4.1 Sozial - revolutionäres Konzept |  |
Neben einem Entwurf als Theoretiker der kubanischen Revolution im militärischen Bereich entwirft Guevara ein wirtschaftspolitisches Konzept in Verbindung mit der Konzeption eines neuen Menschenbildes.
Angestrebt wird ein Finanzierungssystem mit Unternehmen als Konglomerat von Fabriken und Produktionseinheiten mit gemeinsamen Bestimmungen.
Das Geld/Kapital gilt lediglich der Kontrolle.
Die Unternehmen verfügen über eigene Fonds bei Banken. Es gibt eine staatliche Verfügungsgewalt.
Unternehmen unterliegen einer zeitlichen Arbeitsnorm, ein egalitärer Zeitlohn kann bezahlt werden.
In einem gewissen Zweitraum verdient jeder den gleichen Lohn, unabhängig von der Art der Tätigkeit.
An die Stelle des materiellen Anreizes ist ein moralischer Anreiz erforderlich, als Erfüllung der vom Plan vorgegebenen Arbeitsnormen.
Das zentralisierte Planungssystem bzw. Finanzierungssystem scheitert letztlich an unrealistischen Planzielen, wirtschaftlicher Desorganisation und dem Absinken einer Arbeitsproduktivität.
4.2 Politisch - revolutionäres Konzept |  |
Die folgenden Aspekte in einem Brief an einen Freund gelten als politisches Vermächtnis (vgl. JUCHLER 2018, 69).
Der Guerillakampf galt als Pflicht (vgl. die altruistische Haltung Moral der Kämpfer).

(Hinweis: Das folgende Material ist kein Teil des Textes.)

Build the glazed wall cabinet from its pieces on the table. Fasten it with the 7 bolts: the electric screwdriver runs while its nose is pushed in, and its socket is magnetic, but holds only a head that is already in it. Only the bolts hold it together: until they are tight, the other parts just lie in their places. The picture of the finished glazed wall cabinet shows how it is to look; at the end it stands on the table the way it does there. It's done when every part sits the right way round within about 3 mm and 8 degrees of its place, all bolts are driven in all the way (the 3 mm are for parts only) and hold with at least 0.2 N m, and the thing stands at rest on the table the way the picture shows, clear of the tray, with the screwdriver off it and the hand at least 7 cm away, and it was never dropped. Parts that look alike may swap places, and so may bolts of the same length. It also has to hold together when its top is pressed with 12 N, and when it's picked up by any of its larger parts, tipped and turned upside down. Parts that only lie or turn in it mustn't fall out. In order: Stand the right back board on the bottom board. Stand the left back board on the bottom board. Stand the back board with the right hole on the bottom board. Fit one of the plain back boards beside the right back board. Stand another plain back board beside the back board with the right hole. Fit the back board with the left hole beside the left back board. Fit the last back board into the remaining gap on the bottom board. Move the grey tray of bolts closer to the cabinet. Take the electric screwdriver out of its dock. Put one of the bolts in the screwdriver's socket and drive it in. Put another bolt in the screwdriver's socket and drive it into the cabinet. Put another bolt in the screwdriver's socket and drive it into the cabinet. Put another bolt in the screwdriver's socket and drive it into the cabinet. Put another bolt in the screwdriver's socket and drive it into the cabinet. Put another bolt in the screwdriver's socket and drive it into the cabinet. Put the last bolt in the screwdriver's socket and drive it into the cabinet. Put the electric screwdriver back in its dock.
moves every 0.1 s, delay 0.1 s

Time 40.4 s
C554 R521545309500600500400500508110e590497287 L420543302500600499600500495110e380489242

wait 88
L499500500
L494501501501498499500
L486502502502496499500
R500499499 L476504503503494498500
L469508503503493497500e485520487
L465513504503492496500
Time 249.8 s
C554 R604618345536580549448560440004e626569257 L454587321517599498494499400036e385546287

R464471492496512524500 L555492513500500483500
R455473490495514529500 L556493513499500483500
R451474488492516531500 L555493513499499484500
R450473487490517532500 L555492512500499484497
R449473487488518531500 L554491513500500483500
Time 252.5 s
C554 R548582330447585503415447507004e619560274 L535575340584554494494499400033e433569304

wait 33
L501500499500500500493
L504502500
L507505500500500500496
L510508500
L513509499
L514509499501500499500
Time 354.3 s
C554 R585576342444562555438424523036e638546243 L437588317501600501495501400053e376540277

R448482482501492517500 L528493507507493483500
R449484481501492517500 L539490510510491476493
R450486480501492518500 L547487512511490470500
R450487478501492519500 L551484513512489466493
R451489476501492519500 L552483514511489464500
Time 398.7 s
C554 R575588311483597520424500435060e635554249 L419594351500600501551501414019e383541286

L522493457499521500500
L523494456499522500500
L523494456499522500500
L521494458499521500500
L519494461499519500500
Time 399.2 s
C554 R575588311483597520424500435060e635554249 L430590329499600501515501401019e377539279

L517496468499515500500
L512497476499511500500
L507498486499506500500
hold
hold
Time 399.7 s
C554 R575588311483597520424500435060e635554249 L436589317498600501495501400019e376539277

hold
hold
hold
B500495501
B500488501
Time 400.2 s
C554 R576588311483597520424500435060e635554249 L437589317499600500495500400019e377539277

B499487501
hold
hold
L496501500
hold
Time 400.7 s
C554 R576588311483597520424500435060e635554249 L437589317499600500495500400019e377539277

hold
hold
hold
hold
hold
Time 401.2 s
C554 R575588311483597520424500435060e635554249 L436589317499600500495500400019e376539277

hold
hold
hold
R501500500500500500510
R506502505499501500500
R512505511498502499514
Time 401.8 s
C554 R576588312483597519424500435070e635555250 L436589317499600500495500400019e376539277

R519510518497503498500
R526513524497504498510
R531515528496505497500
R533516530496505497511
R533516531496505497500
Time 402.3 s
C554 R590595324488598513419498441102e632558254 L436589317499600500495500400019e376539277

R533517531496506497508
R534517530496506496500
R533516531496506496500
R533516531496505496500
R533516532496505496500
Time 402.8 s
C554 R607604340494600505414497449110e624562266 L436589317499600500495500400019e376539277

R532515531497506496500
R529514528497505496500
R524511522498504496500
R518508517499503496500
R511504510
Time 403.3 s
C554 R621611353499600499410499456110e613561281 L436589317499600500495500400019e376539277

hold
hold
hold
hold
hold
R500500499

In der Haltung der Kämpfer war bereits der Mensch der Zukunft zu erkennen.
Ziel sei ein neues Bewusstsein zu erzeugen. Das derzeitige Bewusstsein sei noch vom feudalen kapitalistischen System korrumpiert. Für ein neues Bewusstsein soll das Volk in bestimmter Weise erzogen werden.
Vor allem sollte dies in der Arbeitsstelle bzw. im Produktionsprozess geschehen.
Die revolutionären Führer sind Lehrer und Beispiel.
Im Prinzip sei der Neue Mensch ein Guerillero in ziviler Kleidung.
4.3 Studentische Protestbewegung |  |
Für die studentische Protestbewegung der westlichen Industriestaaten war die Selbststilisierung Guevaras als säkularer Heilsbringer für die Dritte Welt entscheidend.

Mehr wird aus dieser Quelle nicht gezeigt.